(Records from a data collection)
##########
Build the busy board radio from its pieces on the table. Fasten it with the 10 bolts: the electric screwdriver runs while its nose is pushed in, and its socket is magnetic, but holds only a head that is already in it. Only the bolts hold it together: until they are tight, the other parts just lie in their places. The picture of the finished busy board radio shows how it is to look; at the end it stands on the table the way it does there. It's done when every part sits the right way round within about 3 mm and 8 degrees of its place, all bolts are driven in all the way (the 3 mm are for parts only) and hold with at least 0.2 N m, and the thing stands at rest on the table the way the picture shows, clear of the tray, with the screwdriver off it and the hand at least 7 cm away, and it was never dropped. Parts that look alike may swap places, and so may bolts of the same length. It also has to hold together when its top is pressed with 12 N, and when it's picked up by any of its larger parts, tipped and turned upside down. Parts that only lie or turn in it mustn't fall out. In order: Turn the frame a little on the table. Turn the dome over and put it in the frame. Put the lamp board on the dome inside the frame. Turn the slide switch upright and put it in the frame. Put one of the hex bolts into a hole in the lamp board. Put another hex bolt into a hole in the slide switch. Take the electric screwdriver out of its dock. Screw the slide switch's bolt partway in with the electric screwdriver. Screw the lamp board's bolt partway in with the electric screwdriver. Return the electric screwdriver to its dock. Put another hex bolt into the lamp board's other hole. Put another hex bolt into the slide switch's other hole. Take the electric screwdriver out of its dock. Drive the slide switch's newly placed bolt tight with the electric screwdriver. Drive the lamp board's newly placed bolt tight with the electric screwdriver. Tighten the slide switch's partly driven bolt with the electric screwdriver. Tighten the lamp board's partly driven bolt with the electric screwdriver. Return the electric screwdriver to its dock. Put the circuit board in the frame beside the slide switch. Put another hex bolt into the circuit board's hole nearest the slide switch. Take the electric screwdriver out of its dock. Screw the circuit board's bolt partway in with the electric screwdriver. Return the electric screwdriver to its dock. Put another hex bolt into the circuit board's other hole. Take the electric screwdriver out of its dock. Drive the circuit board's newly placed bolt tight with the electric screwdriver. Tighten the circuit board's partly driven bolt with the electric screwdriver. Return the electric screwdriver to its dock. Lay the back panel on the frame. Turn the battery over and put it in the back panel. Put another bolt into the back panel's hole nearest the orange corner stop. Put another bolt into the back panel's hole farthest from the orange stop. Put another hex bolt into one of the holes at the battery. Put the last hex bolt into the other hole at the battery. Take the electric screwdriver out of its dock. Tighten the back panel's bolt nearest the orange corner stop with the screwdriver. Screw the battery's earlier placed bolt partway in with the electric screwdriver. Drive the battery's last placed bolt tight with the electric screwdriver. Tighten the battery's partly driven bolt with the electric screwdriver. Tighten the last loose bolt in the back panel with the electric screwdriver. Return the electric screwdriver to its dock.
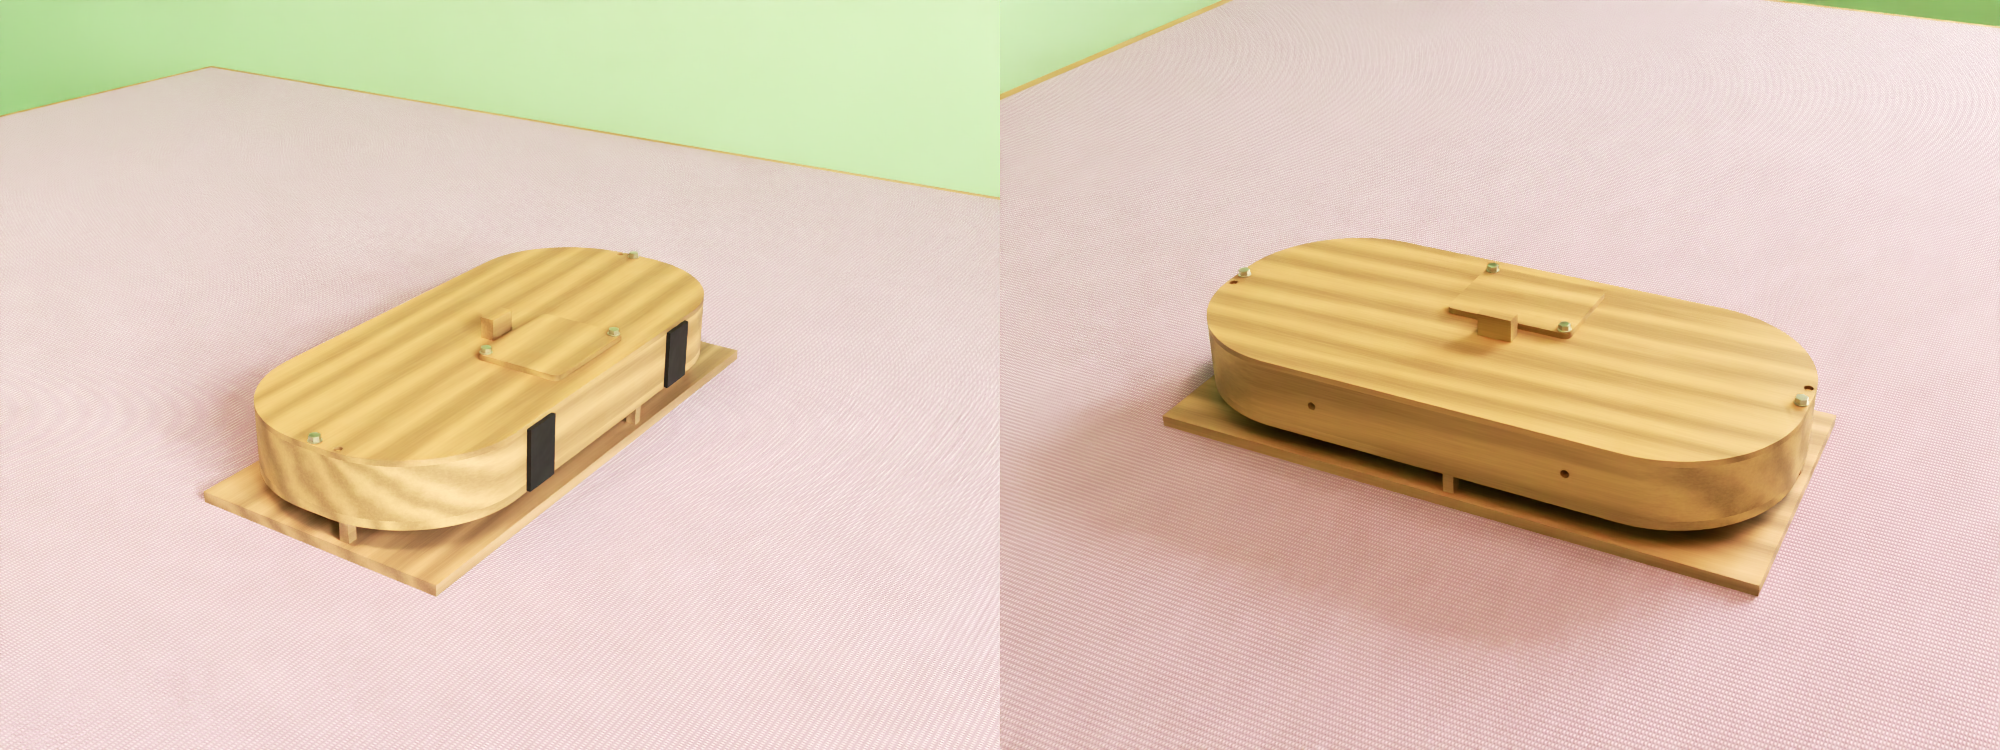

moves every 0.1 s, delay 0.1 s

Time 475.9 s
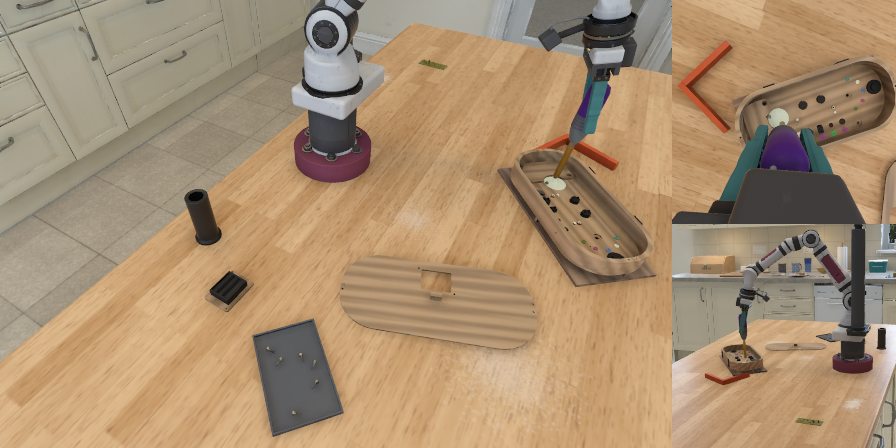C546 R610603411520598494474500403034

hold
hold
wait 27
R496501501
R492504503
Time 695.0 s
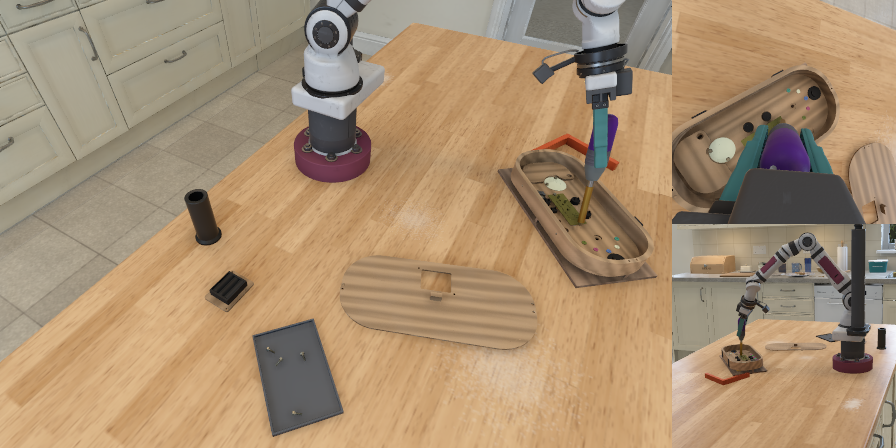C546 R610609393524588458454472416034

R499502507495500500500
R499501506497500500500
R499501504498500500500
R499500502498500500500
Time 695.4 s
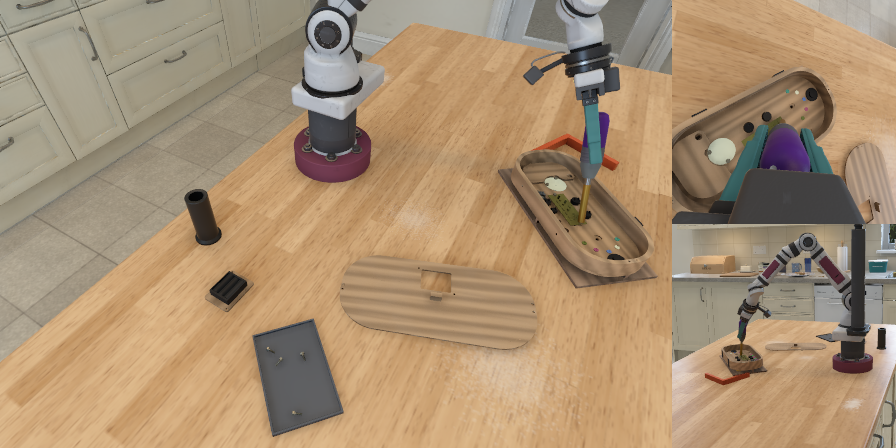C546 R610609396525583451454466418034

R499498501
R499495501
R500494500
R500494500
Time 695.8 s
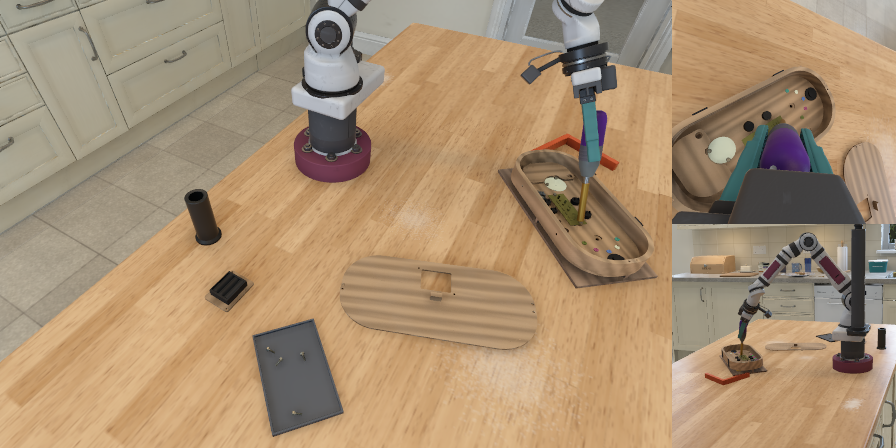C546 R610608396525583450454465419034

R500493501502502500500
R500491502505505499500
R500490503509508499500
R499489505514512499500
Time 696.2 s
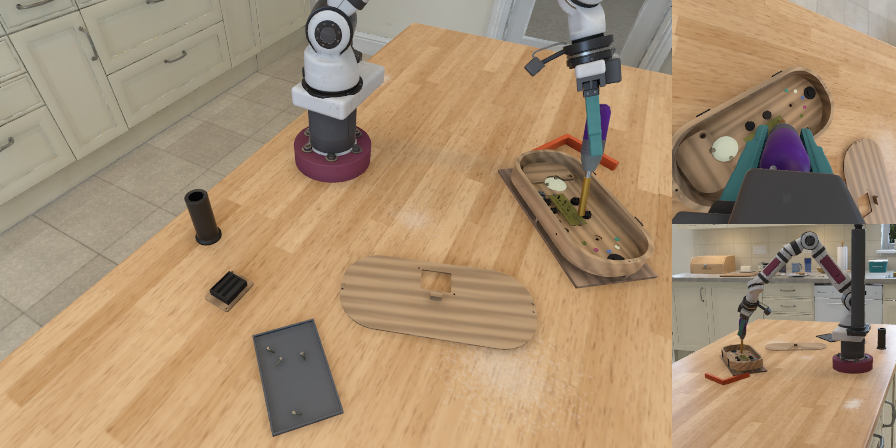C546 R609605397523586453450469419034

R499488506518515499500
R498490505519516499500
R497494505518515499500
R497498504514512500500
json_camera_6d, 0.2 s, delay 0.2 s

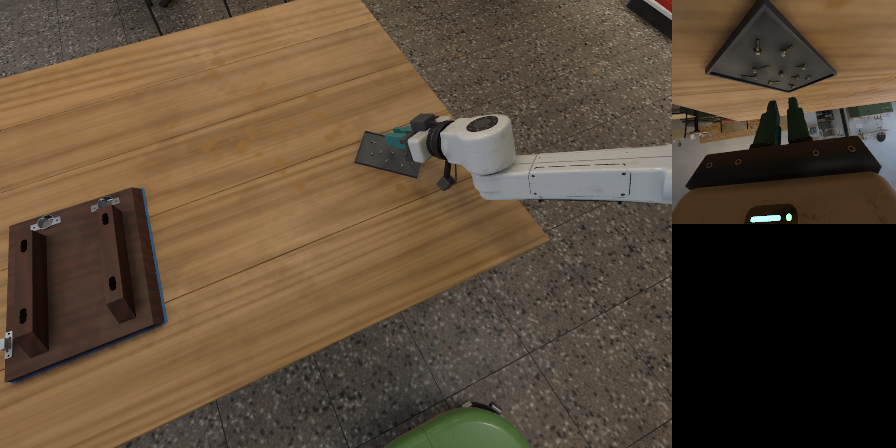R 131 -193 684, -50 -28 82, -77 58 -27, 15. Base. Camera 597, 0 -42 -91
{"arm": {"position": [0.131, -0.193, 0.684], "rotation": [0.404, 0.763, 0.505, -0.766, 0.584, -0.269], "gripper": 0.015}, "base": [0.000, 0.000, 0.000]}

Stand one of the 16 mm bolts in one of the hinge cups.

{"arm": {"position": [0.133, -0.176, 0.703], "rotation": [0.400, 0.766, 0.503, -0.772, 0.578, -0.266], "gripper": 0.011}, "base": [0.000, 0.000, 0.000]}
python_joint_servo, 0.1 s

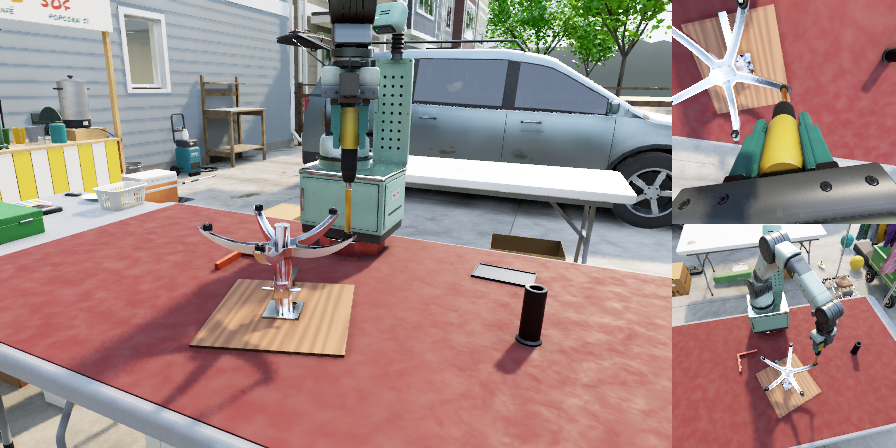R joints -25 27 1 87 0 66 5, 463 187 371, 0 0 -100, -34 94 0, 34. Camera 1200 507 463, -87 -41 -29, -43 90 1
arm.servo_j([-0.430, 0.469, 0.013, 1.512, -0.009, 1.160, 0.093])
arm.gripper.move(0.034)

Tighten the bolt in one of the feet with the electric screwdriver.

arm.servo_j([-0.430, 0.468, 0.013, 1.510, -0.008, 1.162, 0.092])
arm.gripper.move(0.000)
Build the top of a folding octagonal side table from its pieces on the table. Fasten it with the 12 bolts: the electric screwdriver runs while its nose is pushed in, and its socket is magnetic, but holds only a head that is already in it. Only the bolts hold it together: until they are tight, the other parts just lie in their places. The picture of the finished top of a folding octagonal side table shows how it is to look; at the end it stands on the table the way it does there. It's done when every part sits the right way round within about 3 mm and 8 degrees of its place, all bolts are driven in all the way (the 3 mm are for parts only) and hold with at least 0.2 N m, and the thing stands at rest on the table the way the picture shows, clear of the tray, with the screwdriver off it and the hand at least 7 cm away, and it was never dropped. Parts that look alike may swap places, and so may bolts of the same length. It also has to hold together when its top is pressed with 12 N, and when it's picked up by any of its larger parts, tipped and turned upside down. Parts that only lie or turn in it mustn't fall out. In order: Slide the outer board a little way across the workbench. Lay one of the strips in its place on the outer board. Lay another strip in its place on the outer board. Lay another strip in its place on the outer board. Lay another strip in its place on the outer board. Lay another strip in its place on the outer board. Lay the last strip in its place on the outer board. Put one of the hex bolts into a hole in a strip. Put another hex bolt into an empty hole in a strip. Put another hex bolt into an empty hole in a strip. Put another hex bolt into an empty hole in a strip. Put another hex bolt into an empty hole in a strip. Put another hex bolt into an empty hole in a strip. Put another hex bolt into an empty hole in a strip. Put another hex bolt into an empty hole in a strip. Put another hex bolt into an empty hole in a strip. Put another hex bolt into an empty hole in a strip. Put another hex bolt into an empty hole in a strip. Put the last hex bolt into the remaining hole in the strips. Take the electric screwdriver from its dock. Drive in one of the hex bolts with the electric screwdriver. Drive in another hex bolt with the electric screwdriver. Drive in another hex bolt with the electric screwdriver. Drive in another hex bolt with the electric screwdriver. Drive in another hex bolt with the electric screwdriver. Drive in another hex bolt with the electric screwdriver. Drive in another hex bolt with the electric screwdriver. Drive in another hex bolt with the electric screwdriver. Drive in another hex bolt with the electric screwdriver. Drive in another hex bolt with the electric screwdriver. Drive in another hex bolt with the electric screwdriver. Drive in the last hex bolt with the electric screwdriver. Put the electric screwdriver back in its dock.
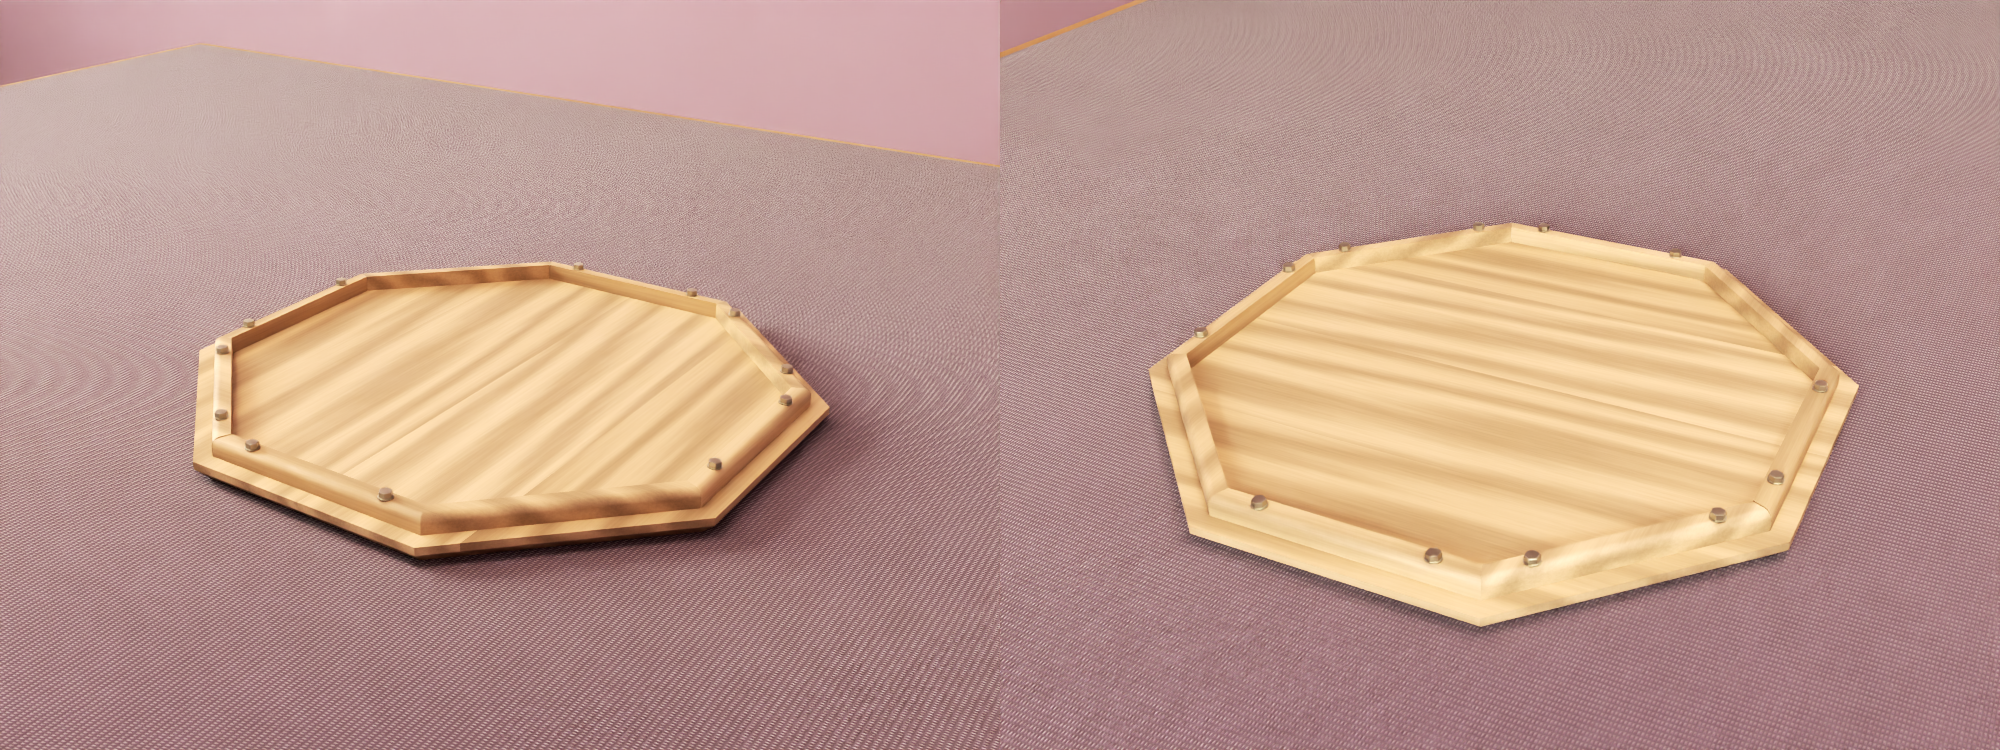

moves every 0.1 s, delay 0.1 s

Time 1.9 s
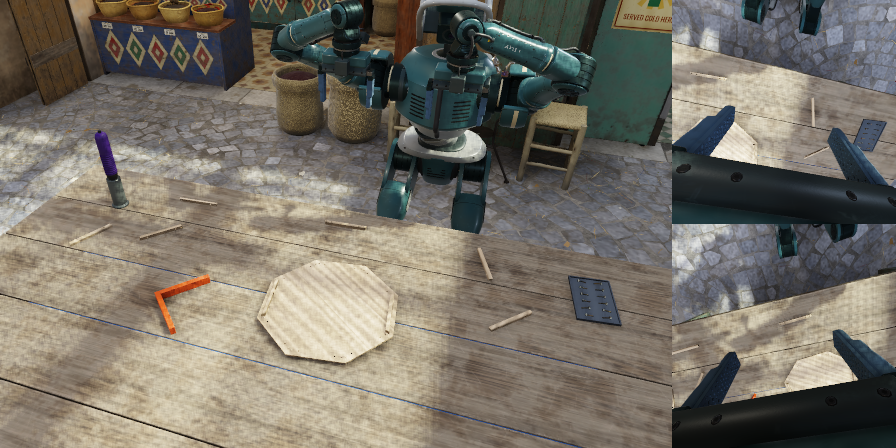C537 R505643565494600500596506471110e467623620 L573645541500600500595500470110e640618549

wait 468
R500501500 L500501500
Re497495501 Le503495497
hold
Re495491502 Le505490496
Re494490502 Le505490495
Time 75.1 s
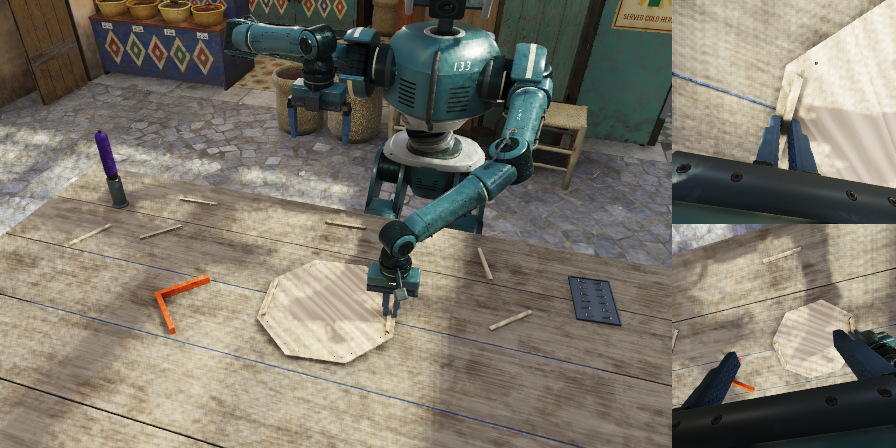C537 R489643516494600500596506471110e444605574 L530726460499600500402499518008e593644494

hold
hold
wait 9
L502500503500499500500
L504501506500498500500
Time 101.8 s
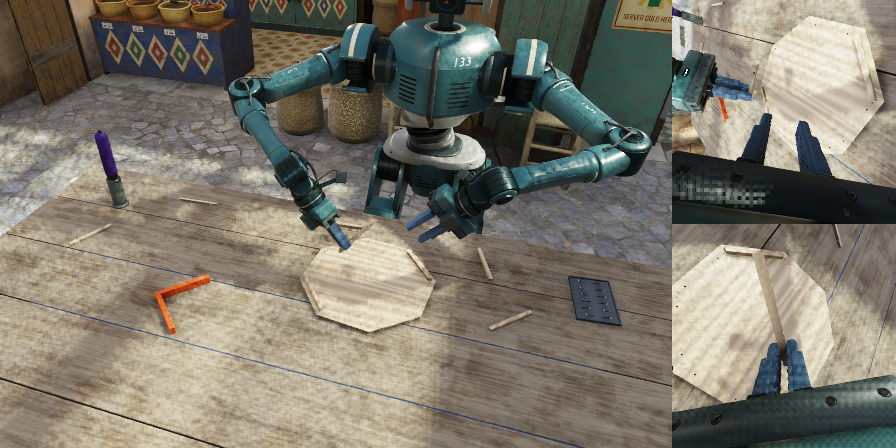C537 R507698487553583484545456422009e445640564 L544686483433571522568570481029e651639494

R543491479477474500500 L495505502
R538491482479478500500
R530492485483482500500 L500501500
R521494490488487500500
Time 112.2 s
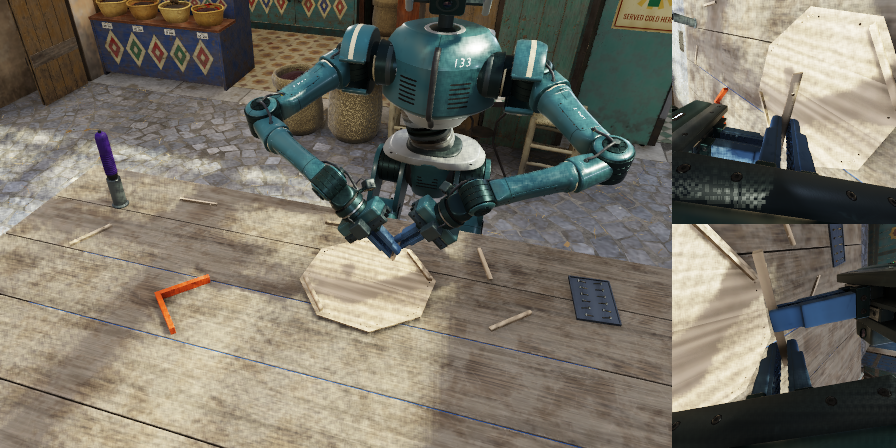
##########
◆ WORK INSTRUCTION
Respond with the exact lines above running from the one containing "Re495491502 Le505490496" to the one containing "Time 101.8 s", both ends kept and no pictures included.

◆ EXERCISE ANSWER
Re495491502 Le505490496
Re494490502 Le505490495
Time 75.1 s
C537 R489643516494600500596506471110e444605574 L530726460499600500402499518008e593644494

hold
hold
wait 9
L502500503500499500500
L504501506500498500500
Time 101.8 s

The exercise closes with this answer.